By following the links from the web page try to find as much information as posisble about this protein. For example:

  • Who generated the sequence?
  • How was the protein sequence determined? What method was used?
  • Why was this protein sequence generated? What was the motivation?
  • What is the structure of the protein?
  • What is the likely function of the protein? How do we know this?
  • Where is the protein found? That is, in which organism?
  • Are there any other very similar (very closely related) proteins?

2.0.6 Other databases and webservers

In this session, we have spent some time exploring the databases and tools offered by the NCBI web portal. One of the great strengths of this portal is that the various resources are well integrated and linked together. There are very many other useful bioinformatics tools and resources outside of the NCBI collection.
Another portal containing numerous integrated resources is he website of the European Bioinformatics Institute (EBI). You can think of this as the European equivalent of the American NCBI site. However, many other tools stand alone outside of these big, central institutions.
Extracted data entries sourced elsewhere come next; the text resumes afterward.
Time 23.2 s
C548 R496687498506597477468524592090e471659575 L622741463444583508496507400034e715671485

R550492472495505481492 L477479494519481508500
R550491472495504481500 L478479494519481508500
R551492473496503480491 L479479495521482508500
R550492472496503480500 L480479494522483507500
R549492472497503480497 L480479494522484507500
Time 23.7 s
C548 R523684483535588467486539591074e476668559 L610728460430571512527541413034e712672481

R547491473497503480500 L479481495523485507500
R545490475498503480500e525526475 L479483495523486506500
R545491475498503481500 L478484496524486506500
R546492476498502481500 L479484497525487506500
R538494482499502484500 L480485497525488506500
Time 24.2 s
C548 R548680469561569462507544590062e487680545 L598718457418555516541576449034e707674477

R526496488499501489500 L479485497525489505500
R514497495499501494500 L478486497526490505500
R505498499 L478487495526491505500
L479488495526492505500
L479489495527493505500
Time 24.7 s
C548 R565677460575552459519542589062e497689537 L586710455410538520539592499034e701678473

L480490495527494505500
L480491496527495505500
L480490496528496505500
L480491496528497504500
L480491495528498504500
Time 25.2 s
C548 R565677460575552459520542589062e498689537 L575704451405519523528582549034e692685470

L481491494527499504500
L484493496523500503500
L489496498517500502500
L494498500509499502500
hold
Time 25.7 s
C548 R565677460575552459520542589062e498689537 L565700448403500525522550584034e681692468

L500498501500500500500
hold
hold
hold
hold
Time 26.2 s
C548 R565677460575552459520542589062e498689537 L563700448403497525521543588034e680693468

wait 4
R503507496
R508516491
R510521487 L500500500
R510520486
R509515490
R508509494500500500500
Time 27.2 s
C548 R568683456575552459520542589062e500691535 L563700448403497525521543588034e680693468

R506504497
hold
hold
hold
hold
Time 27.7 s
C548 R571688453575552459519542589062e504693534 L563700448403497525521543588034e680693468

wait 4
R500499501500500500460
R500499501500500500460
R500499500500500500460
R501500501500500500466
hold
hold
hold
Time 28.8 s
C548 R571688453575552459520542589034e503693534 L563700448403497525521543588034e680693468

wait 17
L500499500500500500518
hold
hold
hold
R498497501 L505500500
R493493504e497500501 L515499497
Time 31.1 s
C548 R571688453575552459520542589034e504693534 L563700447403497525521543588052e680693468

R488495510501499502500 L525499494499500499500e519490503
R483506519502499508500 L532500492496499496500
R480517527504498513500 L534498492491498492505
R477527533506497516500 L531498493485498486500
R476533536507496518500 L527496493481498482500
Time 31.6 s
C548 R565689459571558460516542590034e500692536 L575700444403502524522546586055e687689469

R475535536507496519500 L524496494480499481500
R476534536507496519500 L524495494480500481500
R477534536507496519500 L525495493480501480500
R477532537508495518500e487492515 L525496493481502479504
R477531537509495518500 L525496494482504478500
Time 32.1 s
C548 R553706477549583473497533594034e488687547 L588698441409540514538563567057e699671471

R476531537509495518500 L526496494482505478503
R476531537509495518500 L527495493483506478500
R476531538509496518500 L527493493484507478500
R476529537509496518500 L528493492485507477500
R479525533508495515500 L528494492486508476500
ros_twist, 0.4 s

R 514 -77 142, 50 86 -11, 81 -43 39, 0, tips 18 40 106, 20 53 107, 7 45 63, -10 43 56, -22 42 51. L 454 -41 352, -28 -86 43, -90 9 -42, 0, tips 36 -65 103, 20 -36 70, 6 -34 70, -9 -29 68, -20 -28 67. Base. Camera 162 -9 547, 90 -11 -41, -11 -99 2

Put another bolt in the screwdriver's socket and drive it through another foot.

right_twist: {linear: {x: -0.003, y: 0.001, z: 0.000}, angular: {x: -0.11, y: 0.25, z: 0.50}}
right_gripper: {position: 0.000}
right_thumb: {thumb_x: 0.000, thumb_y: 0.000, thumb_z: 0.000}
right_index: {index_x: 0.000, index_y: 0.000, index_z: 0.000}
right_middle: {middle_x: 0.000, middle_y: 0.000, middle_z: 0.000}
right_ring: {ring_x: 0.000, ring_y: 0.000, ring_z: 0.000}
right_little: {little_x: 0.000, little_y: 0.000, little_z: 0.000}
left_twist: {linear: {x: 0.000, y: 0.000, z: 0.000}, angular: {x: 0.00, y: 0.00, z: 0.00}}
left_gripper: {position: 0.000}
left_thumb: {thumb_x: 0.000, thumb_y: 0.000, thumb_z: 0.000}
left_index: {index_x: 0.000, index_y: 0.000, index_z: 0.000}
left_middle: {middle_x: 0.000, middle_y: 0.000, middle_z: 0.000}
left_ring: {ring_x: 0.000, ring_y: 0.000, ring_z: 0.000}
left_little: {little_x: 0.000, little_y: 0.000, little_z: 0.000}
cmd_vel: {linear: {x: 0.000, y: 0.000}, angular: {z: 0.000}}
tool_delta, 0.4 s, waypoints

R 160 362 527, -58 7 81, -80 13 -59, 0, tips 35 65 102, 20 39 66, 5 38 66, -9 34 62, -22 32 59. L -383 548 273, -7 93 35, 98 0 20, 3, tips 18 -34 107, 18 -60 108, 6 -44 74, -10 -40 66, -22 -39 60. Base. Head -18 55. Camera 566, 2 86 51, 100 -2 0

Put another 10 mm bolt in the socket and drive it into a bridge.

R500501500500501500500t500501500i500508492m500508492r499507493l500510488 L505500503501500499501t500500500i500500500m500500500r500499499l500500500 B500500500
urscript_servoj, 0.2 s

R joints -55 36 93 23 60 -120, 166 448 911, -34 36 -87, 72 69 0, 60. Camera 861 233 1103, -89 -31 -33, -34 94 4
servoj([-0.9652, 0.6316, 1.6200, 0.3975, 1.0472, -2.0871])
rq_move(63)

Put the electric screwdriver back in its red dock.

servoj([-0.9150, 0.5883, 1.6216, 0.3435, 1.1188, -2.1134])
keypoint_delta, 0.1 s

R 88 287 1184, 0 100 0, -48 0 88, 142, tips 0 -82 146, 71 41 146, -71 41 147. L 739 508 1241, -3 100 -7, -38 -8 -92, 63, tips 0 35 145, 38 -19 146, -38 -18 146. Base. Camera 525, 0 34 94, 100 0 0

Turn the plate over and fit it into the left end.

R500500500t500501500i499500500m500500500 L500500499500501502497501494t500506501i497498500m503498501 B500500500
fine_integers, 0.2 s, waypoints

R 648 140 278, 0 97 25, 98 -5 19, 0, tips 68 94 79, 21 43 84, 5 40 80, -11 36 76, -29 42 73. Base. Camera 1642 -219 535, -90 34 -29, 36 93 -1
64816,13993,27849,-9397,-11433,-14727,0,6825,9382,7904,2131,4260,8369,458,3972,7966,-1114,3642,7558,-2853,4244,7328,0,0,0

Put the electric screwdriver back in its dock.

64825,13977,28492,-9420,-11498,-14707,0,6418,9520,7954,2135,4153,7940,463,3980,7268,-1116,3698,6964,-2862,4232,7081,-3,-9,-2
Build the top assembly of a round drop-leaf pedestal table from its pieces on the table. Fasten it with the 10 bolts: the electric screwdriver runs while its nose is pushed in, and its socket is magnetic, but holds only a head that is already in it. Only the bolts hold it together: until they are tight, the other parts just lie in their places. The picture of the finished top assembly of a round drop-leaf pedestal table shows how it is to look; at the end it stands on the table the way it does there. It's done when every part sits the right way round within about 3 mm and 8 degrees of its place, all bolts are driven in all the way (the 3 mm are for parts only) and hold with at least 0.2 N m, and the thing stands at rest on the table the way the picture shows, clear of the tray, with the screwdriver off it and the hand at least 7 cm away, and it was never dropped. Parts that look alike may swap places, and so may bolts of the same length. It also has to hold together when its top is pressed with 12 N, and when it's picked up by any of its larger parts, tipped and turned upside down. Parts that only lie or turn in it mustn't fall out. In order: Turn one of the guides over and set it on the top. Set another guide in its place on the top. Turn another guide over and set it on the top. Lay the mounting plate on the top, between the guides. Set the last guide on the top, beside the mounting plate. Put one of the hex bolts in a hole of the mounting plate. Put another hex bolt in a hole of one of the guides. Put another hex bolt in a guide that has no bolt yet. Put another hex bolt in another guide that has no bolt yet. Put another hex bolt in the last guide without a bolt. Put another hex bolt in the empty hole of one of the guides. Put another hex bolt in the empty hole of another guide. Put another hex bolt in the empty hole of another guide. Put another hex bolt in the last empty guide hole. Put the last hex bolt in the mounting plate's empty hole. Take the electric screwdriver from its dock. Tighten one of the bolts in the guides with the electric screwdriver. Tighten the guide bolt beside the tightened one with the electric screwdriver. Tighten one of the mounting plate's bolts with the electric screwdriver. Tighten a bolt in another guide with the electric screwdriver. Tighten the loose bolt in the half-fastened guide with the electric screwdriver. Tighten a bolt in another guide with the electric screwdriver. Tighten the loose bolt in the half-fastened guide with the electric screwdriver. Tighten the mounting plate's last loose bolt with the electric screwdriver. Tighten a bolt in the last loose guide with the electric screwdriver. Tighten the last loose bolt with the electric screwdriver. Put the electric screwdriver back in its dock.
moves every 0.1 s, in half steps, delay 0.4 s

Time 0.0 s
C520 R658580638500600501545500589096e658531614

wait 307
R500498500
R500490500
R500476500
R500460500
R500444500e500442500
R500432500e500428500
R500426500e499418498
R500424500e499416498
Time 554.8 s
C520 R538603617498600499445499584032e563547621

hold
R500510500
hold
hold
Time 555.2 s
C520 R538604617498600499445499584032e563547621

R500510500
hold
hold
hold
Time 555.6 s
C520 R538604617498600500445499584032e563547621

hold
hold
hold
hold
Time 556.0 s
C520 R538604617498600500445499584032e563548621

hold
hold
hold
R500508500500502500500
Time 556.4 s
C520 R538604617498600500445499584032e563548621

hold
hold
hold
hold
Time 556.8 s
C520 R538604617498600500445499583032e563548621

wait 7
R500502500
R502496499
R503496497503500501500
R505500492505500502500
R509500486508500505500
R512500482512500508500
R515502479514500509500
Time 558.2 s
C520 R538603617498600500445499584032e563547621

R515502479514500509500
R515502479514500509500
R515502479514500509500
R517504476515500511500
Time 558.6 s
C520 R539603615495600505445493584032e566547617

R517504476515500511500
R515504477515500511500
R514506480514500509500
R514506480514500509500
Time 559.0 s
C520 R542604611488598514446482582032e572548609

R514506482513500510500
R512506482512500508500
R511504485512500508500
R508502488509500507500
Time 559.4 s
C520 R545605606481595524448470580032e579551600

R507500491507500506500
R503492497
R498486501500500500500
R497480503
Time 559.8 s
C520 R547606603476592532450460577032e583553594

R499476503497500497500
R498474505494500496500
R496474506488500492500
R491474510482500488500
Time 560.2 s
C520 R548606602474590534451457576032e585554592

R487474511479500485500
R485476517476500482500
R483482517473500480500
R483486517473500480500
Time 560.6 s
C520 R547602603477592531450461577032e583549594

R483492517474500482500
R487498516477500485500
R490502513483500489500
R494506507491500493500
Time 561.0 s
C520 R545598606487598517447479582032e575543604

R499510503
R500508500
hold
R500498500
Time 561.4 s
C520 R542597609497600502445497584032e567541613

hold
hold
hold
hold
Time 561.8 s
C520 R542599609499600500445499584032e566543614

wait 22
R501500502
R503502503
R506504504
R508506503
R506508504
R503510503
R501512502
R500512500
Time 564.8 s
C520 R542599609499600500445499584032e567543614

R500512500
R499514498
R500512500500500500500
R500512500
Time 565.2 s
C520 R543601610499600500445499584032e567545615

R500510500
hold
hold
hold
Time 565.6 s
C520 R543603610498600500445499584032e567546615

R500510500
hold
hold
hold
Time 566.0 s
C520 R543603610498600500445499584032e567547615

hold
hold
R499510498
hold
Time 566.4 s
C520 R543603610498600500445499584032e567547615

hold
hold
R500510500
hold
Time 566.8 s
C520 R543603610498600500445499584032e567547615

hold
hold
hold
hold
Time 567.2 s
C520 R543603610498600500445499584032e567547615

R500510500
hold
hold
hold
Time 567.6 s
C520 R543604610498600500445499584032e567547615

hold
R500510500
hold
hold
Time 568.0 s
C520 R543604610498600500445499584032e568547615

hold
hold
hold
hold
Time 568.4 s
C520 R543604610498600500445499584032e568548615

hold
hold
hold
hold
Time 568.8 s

A good place to start browsing and learning about the range of available online bioinformatics tools is the the two special issues that are published each year in the journal Nucleic Acids Research. One of these issues is dedicated to databases, while the other is dedicated to webservers. You can read the editorial overviews for the 2021 editions here:

Can you find at least one example of a database or werbserver for each of these applications?

  • Identifying secondary metabolism gene clusters?
  • Designing genome-editing experiments?
  • Physico-chemical properties of proteins?
  • Single-cell analyses?
  • Something relevant to your MPhil/PhD project(s)?